Word frequency laws

In 1945 the linguist George Zipf observed two strange word frequency phenomena: the longer a word is, the less common it is; and the most common word is used twice as much as the second most common, three times more than the third.

Books
Brockhaus_Lexikon.jpg: Jvdcderivative work: Veinarde / CC BY-SA

Take a collection of language samples (in linguistics it is called a corpus). List how many times each word appears in that corpus. The resulting chart shows you the word frequency in that language. The corpus used by the Oxford English Dictionary – the largest English corpus in the world, by the way – lists the following words as the most common: the, to, of, and, and a. (Be comes in second, but that includes all the variations like is and was.) Notice how they’re all one syllable long, and three letters or fewer? All of the most common words are short. Going down that frequency list, you get to #45 before you find a two-syllable word (about). The American linguist George Zipf dug a little further, and found something remarkable.

As a general rule, the shorter a word is the more commonly it appears, and the longer a word is the less frequently it appears. And this is true not just in one corpus, but in pretty much every one of sufficient size. And this is also true not just in English but in every language we’ve checked. And it’s not just true for humans! Apparently the vocalisations of dolphins, macaques, marmosets, and bats follow the same pattern.

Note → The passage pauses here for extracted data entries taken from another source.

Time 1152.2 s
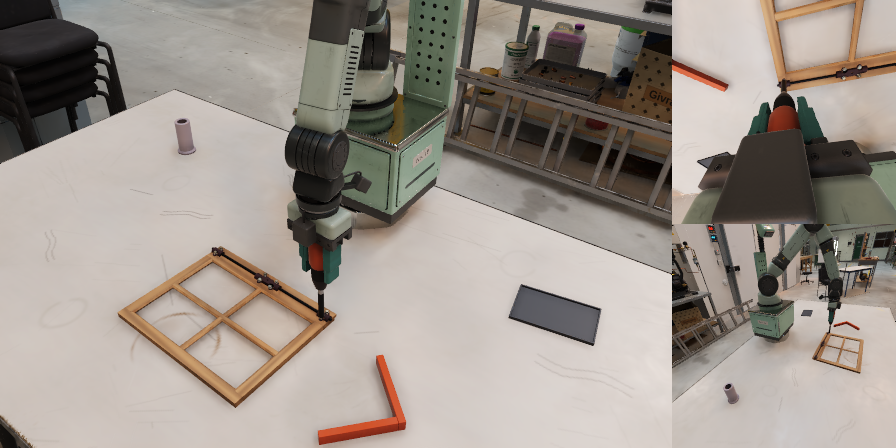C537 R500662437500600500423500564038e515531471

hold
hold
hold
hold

This relationship is known as the Brevity law. Looking at the same word frequency charts, Zipf went even further and unveiled another interesting pattern in the distribution of words. The most common word occurred twice as often as the second most common word. The most common word occurred three times as often as the third most common word, four times more than the fourth, and so on down the list.

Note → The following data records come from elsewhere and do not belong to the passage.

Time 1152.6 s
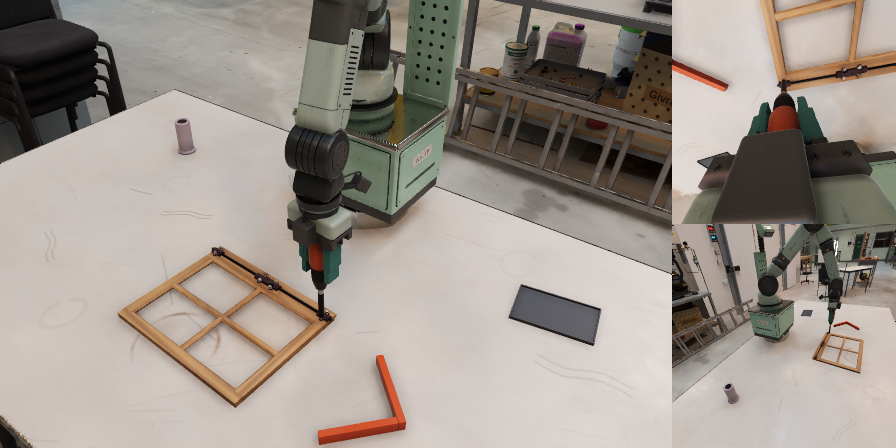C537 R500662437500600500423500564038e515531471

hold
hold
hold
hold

This law is known as Zipf’s law – although he was not the first to make this observation. It too seems to be true in all languages, even the made-up ones. What are we to make of these two laws? One possible conclusion is that languages follow the path of least resistance: the most common words are ground down and abbreviated by use and time; people want to use the minimum possible number of words to effectively communicate and this leads to a Zipf-like distribution.

That’s one explanation. The Wikipedia article mentions another curious experiment: someone generated a string of random text with spaces randomly distributed between the letters. This leaves you with a long list of random collections of letters that form pseudo-“words.” A frequency list from this random text also follows a Zipf distribution. I imagine that this happens because there are fewer possible letter combinations for short words than there are for longer ones… so this may just be a natural mathematical pattern and not some deeper truth about language. Perhaps? Add to this the fact that Zipf’s law has been observed in other phenomena – note distributions in music, city populations in large countries, income distribution (pre-Bezos, I assume) – and the waters become even more muddied.